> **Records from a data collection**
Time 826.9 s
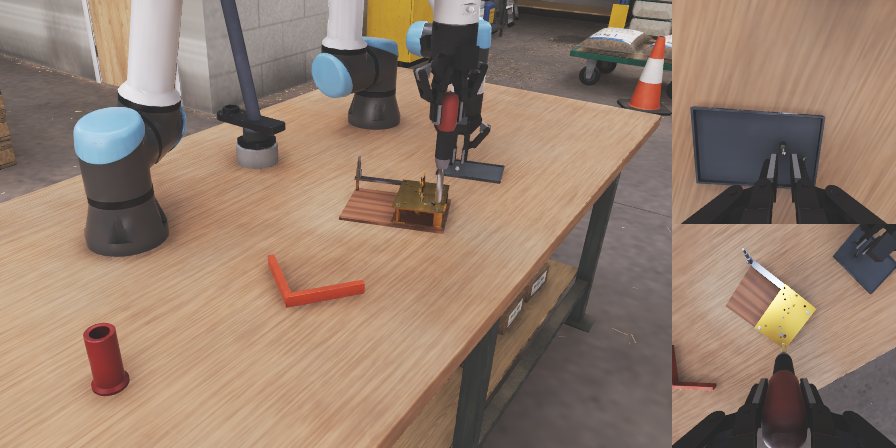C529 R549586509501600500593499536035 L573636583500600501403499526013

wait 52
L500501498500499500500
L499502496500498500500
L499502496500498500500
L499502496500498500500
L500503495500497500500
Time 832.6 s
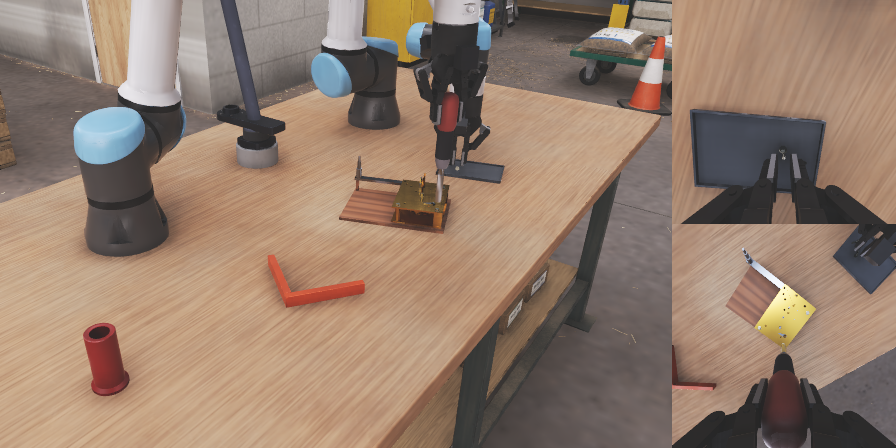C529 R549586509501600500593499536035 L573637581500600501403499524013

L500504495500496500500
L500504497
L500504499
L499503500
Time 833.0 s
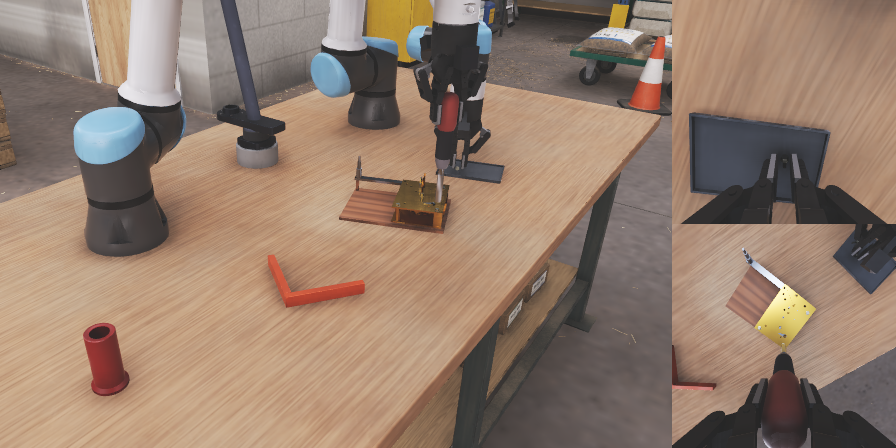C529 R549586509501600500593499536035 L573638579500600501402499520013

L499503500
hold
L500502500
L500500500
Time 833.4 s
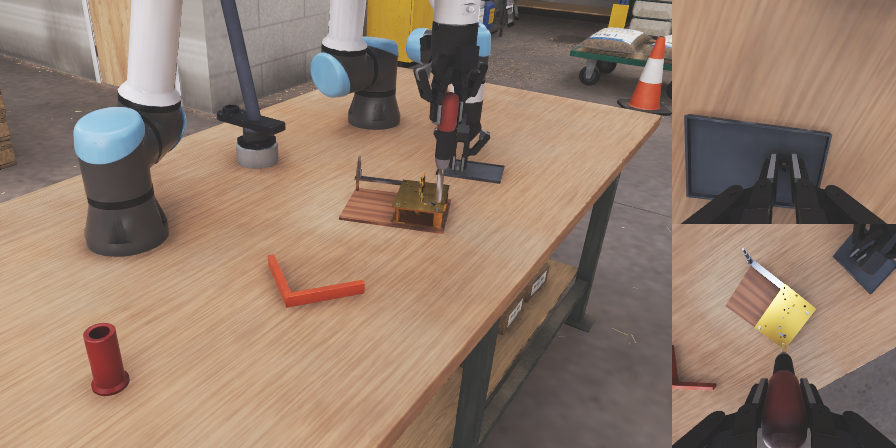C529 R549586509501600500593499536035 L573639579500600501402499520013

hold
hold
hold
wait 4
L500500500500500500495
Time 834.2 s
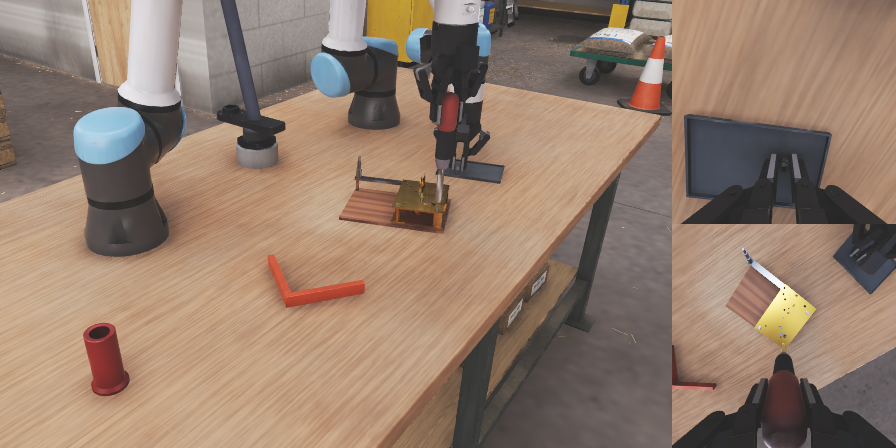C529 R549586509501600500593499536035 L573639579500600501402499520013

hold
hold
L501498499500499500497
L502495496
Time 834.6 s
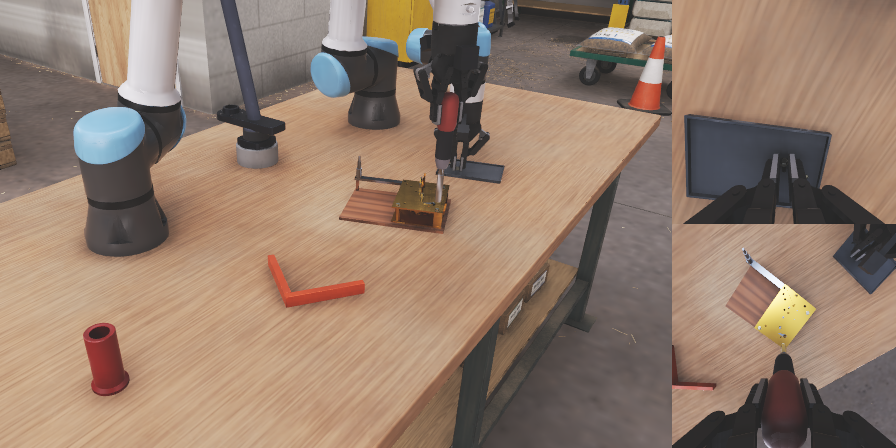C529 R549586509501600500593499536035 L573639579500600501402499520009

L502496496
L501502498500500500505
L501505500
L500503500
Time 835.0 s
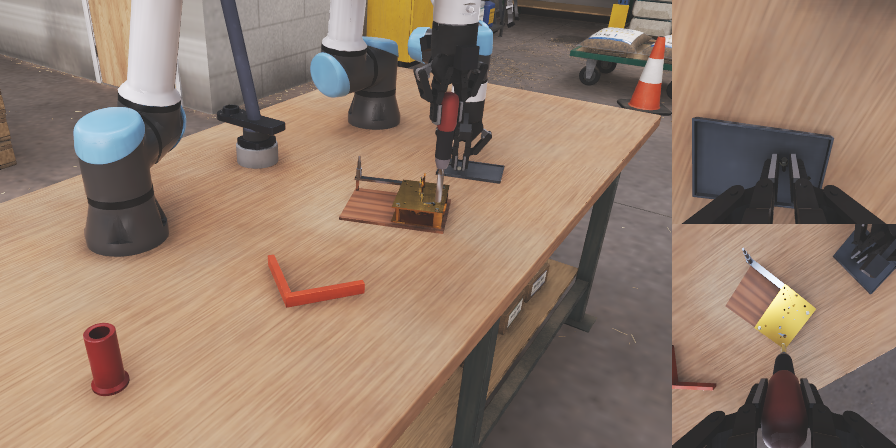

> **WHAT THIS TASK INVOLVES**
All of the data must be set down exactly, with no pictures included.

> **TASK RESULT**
Time 826.9 s
C529 R549586509501600500593499536035 L573636583500600501403499526013

wait 52
L500501498500499500500
L499502496500498500500
L499502496500498500500
L499502496500498500500
L500503495500497500500
Time 832.6 s
C529 R549586509501600500593499536035 L573637581500600501403499524013

L500504495500496500500
L500504497
L500504499
L499503500
Time 833.0 s
C529 R549586509501600500593499536035 L573638579500600501402499520013

L499503500
hold
L500502500
L500500500
Time 833.4 s
C529 R549586509501600500593499536035 L573639579500600501402499520013

hold
hold
hold
wait 4
L500500500500500500495
Time 834.2 s
C529 R549586509501600500593499536035 L573639579500600501402499520013

hold
hold
L501498499500499500497
L502495496
Time 834.6 s
C529 R549586509501600500593499536035 L573639579500600501402499520009

L502496496
L501502498500500500505
L501505500
L500503500
Time 835.0 s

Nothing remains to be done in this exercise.